A grande fragilidade de muitas empresas não está nos erros que cometem, mas na falta de critério ético quando o erro aparece, ou seja, ausência de coerência. A resposta é quase sempre defensiva, jurídica, orientada a mitigar dano, mas nunca a restaurar coerência. E quando isso se torna padrão, a cultura se transforma num ambiente de medo. Ninguém decide com liberdade. Todos decidem com cautela, não para proteger a empresa, mas para proteger a si mesmos dela.
Ética, ao contrário, cria liberdade. A decisão difícil se torna possível porque há direção. E quando há direção, o medo cede espaço à integridade. E integridade, mesmo que exija custo, entrega valor.

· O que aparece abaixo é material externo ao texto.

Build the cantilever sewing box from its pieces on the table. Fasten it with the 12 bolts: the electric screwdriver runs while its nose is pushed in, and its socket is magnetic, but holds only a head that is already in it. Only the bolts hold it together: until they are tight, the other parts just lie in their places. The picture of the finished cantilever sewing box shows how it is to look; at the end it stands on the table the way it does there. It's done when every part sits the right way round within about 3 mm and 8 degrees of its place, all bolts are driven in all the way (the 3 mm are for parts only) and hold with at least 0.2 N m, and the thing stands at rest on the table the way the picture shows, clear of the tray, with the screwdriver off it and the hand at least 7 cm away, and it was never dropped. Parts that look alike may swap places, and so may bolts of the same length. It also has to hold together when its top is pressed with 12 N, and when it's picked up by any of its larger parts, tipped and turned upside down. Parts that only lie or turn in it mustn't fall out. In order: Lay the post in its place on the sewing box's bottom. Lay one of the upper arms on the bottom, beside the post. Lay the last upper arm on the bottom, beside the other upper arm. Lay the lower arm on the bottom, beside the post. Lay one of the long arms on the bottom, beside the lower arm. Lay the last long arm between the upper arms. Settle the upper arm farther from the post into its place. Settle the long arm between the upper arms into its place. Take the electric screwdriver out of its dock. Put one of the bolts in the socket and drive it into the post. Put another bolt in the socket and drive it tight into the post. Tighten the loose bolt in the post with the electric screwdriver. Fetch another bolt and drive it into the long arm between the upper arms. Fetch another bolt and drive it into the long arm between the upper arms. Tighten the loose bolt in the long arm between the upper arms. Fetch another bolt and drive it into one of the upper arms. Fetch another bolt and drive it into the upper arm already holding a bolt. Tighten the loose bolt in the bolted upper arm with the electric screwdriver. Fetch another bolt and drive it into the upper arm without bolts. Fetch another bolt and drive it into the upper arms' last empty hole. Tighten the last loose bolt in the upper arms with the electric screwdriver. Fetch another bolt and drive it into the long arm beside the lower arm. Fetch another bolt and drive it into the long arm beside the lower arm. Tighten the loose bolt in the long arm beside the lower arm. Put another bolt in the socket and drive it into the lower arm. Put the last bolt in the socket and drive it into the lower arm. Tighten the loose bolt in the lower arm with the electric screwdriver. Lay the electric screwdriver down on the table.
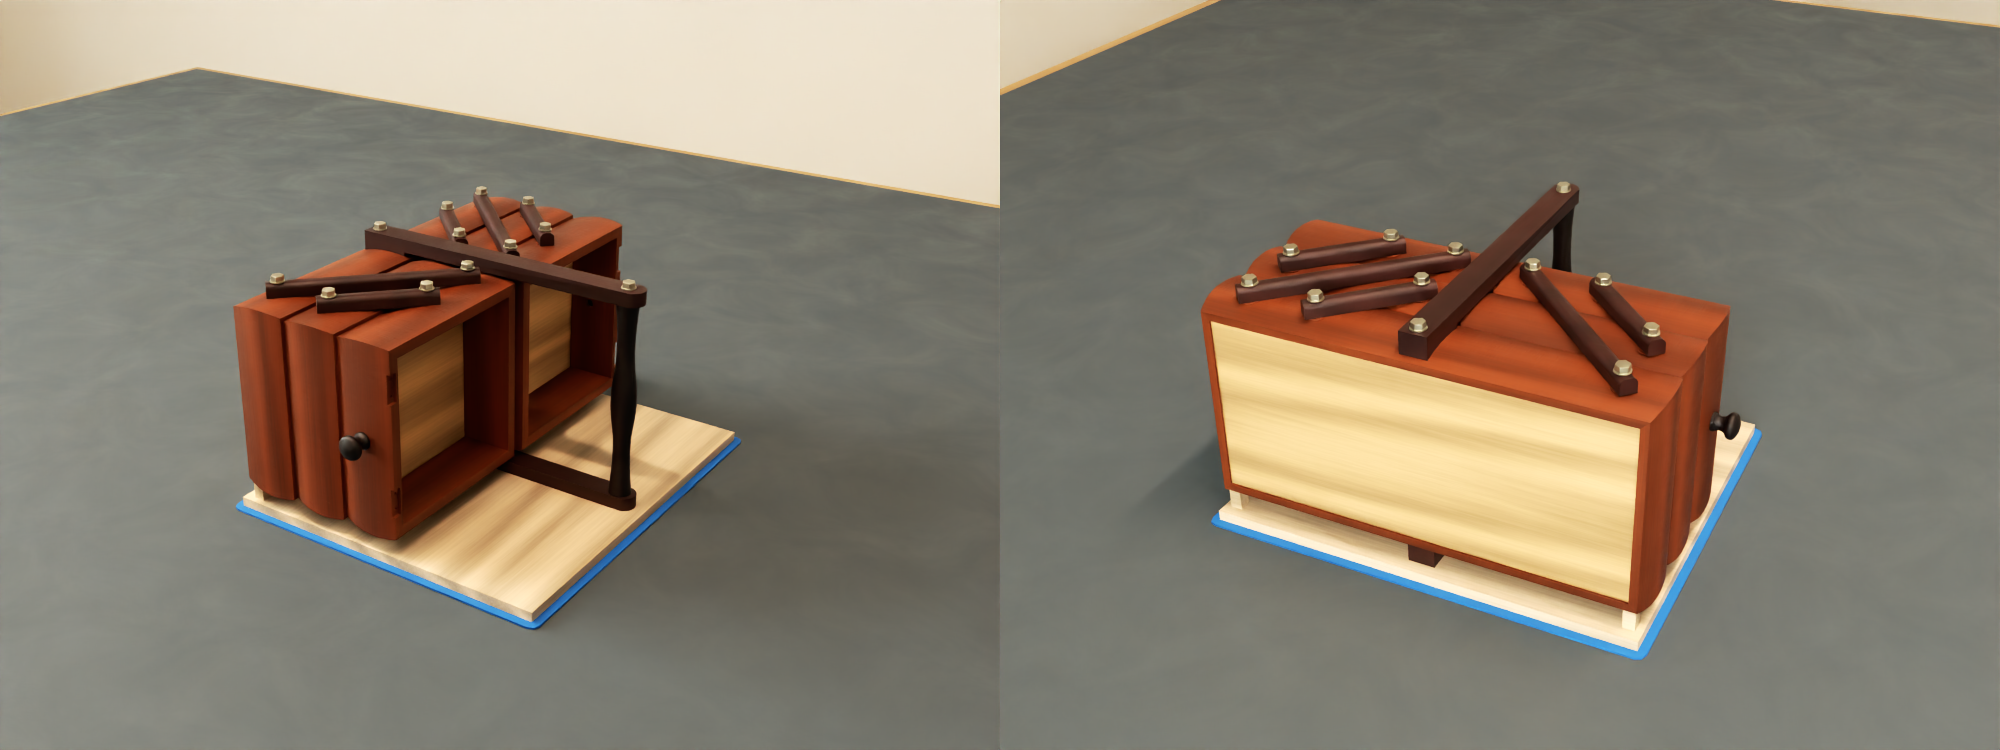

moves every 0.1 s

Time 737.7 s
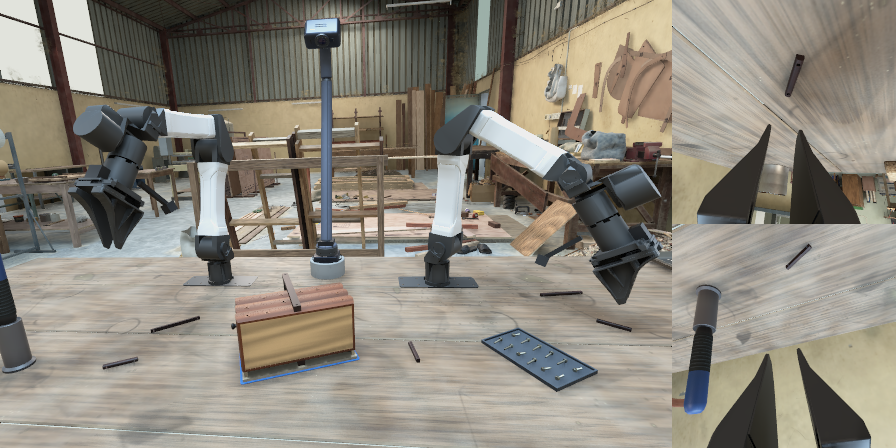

Empresas que fazem o certo quando tudo favorece pode ou não serem empresas íntegras. Podem ser, por exemplo, empresas oportunistas com boa comunicação. A integridade só se comprova quando tudo grita por atalho e este não é escolhido.
E a liderança, nesses momentos, é o fator decisivo. Porque liderar, no fim, é isso: tomar decisões difíceis quando ninguém quer decidir e ainda assim bancar as consequências. Outra: essas consequências serão sempre mais leves que as enfrentadas pelas que resolvem seguir outra seara.
Se a liderança não consegue mostrar onde a ética entra, é bem possível que esteja apenas administrando o risco, não sustentando um valor.
Não existe empresa íntegra sem liderança corajosa. E não existe liderança corajosa sem convicção sustentada.
Por isso, volto à pergunta, não como provocação, mas como critério real de maturidade:
Na sua empresa, onde a ética entra nas decisões difíceis?
Se você precisar pensar demais para responder, talvez seja porque ela ainda não esteja entrando.
E aí, nenhum código, nenhum treinamento e nenhum discurso vai dar conta. Porque quando a ética entra, ela não precisa ser citada. Ela está na decisão. E na coragem de sustentá-la.